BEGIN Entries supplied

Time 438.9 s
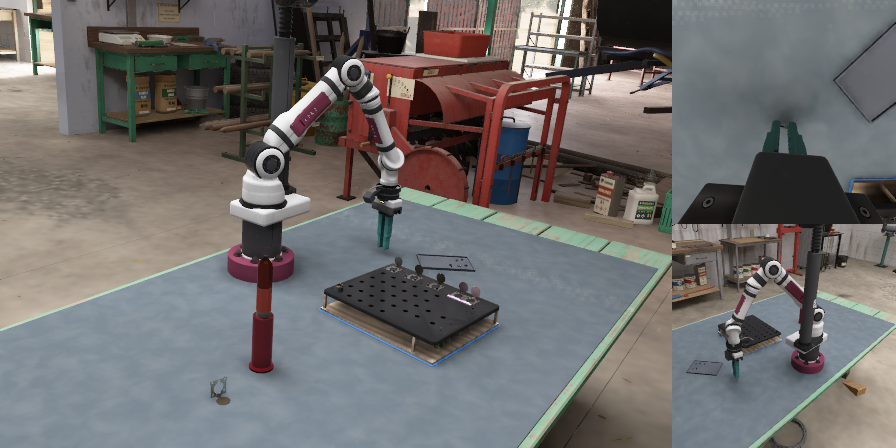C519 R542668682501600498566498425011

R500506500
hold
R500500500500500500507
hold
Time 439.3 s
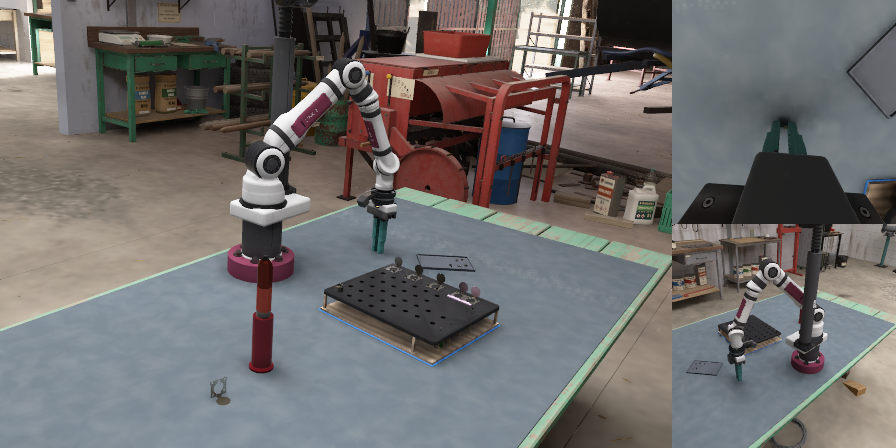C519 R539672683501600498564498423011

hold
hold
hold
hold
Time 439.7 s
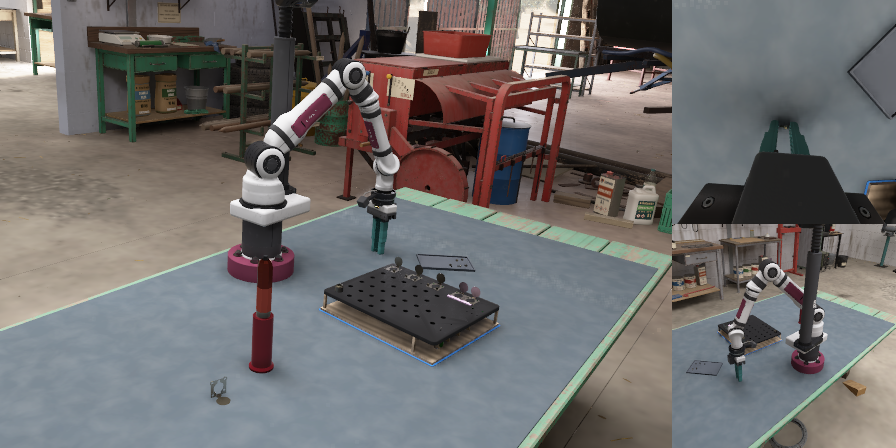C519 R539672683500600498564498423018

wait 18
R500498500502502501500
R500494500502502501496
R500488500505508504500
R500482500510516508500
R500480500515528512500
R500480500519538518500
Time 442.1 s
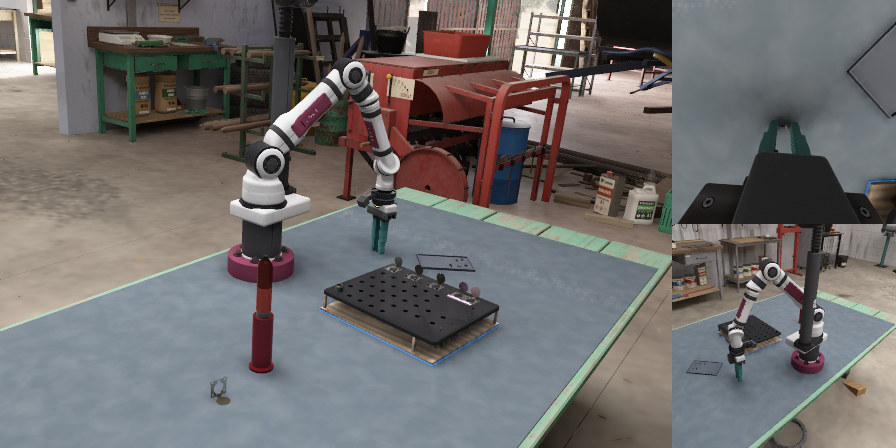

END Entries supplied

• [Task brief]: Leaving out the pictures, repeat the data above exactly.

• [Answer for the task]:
Time 438.9 s
C519 R542668682501600498566498425011

R500506500
hold
R500500500500500500507
hold
Time 439.3 s
C519 R539672683501600498564498423011

hold
hold
hold
hold
Time 439.7 s
C519 R539672683500600498564498423018

wait 18
R500498500502502501500
R500494500502502501496
R500488500505508504500
R500482500510516508500
R500480500515528512500
R500480500519538518500
Time 442.1 s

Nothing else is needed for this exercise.